Many scholars and technicians have probed into gas outburst through field observation, theoretical analysis, physical modelling and numerical simulation. Many different views and hypotheses have been developed, concerning the formation mechanism of gas outburst. The multi-factor hypothesis is the most widely accepted explanation of how gas outburst comes into being [3]. The hypothesis holds that gas outburst is the joint result of the deformation potential of the coal and the internal energy of the gas: When the stress state of the coal changes abruptly, the elastic potential accumulated in the coal is suddenly released; then, the coal is broken into fragments, and thrown out under the pressure of the gas. The gas outburst is attributable to the combined effects of multiple factors, including the stress as well as the physical-mechanical properties of the gas and the coal.
Based on the multi-factor hypothesis, three types of gas outburst prediction methods have emerged, namely, the simple index method, sensitivity threshold method and multi-index method. The simple index method performs static discontinuous prediction or dynamic continuous prediction of gas outburst, based on indies like coal quality, gas pressure and gas content. This approach consumes a huge amount of manpower and materials, yet failing to achieve a high safety. The sensitivity threshold method computes the sensitivity of each index by the probability theory, determines the initial threshold for each sensitive index based on the computed index dispersion, and then forecasts the gas outburst. The multi-index method introduces various advanced mathematical strategies to gas outburst prediction, such as information fusion, artificial neural network (ANN), fuzzy mathematical theory and comprehensive attribute evaluation. This method can achieve efficient and accuracy prediction of gas outburst [4].
Recent years has seen much attention being paid to prediction and prewarning of gas disaster. A variety of relevant methods have been developed at scholars at home and abroad [5-10]. An et al. [5] established a set of prewarning criteria for electromagnetic (EM) radiation of gas outburst, after analyzing multiple factors: the features and laws of EM radiation in coal rock damages, as well as the change laws of and correlations between EM radiation and common prewarning indices in gas outburst. Based on the Hadoop platform, Hao and Zhang [6] puts forward a gas outburst prediction and prewarning method in the following steps: the real-time monitored data of gas volume fraction were preprocessed through Holt’s exponential smoothing, the characteristic parameters of the preprocessed data were extracted by backpropagation neural network (BPNN), and then the gas outburst prediction and prewarning model was established, coupling the parameters of manual outburst detection. Kursunoglu and Onder [7] screened the prewarning indies for gas outburst, determined the weight of each prewarning index through the analytic hierarchy process (AHP), and constructed a gas outburst prewarning model based on extension theory. Li et al. [8] set up an intelligent discriminant model for gas outburst hazard, which integrates advanced techniques and theories like artificial neural network (ANN), multi-factor pattern recognition, and the theories on mine pressure and gas drainage. Zhang et a. [9] studied the input and output ends of the grey correlation model, using network analysis and multi-class distance discrimination, and then created a multi-index coupling prediction model for gas outburst.

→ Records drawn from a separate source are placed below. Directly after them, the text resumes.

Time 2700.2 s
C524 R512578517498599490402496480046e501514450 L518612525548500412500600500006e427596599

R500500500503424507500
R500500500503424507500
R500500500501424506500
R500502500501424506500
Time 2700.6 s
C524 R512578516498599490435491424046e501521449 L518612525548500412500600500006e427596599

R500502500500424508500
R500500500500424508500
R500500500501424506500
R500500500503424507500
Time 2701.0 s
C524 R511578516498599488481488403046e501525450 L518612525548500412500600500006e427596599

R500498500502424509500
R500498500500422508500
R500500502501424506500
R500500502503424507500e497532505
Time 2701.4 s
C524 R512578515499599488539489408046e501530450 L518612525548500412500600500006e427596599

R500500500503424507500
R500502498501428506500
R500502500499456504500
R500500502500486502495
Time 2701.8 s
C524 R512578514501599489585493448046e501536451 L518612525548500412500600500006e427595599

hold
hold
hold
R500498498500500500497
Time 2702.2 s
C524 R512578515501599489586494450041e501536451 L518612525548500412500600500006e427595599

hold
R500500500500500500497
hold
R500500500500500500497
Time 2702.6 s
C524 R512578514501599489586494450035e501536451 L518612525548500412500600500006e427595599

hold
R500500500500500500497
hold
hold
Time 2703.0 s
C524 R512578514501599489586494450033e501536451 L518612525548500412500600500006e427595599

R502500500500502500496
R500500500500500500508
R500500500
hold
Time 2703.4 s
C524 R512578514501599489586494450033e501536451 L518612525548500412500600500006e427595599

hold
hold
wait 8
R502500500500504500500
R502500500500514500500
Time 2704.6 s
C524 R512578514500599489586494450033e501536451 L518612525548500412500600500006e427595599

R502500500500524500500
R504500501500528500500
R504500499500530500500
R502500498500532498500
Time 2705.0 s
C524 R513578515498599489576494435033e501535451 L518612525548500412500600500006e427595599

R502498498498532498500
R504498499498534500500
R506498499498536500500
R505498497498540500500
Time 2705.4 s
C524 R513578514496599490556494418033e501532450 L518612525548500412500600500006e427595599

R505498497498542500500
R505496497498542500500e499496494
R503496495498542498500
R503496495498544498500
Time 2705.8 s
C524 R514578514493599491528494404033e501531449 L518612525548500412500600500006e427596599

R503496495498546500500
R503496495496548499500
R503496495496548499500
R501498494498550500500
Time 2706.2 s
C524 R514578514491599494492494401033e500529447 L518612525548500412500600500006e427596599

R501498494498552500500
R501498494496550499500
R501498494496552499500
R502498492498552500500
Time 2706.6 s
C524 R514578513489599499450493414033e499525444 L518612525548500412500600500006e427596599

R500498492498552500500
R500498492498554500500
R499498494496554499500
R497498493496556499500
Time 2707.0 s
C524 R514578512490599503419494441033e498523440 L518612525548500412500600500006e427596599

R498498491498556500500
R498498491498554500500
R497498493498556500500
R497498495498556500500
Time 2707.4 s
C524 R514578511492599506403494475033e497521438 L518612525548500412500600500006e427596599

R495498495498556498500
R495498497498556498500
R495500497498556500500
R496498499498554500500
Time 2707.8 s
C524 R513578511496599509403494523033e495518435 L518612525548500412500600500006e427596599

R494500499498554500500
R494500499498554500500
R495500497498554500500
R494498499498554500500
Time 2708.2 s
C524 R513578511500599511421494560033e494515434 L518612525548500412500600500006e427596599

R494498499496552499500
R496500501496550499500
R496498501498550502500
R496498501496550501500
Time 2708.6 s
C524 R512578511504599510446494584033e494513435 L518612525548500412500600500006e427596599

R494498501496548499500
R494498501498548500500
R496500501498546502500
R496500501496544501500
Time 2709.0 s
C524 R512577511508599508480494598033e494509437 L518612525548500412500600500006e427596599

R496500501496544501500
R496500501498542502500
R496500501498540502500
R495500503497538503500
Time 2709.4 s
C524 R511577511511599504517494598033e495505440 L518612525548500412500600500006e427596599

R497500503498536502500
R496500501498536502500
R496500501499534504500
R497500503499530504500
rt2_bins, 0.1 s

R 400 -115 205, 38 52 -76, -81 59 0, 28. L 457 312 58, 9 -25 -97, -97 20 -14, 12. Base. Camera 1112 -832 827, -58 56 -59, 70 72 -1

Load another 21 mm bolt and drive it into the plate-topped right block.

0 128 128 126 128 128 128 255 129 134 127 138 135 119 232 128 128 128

The development of computer technology and information fusion has provided new technical means for gas disaster prediction and prewarning in coalmines. A typical example is multi-sensor data fusion. With the aid of computer technology, this technique fuses the data from multiple sources (sensors) into redundant and complementary information of various homogeneous or heterogeneous sensors. In this way, the monitored object can be evaluated more accurately, laying the basis for correct judgement and decision [10]. Recently, many scholars have successfully applied multi-sensor data fusion in many fields, such as image analysis and processing, robot systems, industrial field parameter detection, and automatic target recognition. The popular ways to fuse multi-sensor data include the neural network (NN), Kalman filtering, Bayesian estimation, and Dempster-Shafer (D-S) theory of evidence [11]. Traditionally, gas outburst is mostly predicted and prewarning based on single-sensor data. Compared with the traditional method, the multi-sensor data fusion boasts many advantages: the real-time data measured by multiple sensors, the data of geological surveys and the empirical data from relevant experts can be fully utilized to identify the key factors affecting the gas state, giving full play to the merits of multi-sensor configuration.
The multi-sensor data fusion has already been implemented to predict the gas state. For instance, Fan et al. [12] suggested judging the safety level of coalmines by Bayes’ theorem and grey correlation analysis. Kuang et al. [13] fused the parameters affecting gas state with the improved BPNN, set up a NN model for gas prediction, and evaluated the gas hazard in a comprehensive manner. Liu et al. [14] combined the NN and the D-S theory of evidence to determine the gas safety of coalmines. Yan et al. [15] collected gas content, ventilation, coal rock dynamics, and parameters of gas disaster (e.g. temperature and coal dust) by multiple types of sensors, integrated the collected data on an expert system, and assigned the confidence to each prediction outcome. Liang et al. [16] analyzed the general framework of multi-sensor data fusion, designed the structure of a gas outburst prewarning system based on multi-sensor data fusion, built up a data fusion model with a feature layer and a decision layer, and realized feedbacks through a multi-sensor management subsystem, achieving closed-loop control of the prediction system. He et al. [17] proposed a systematic gas outburst prewarning model that integrates multi-sensor data, in the light of the hierarchical fusion principle.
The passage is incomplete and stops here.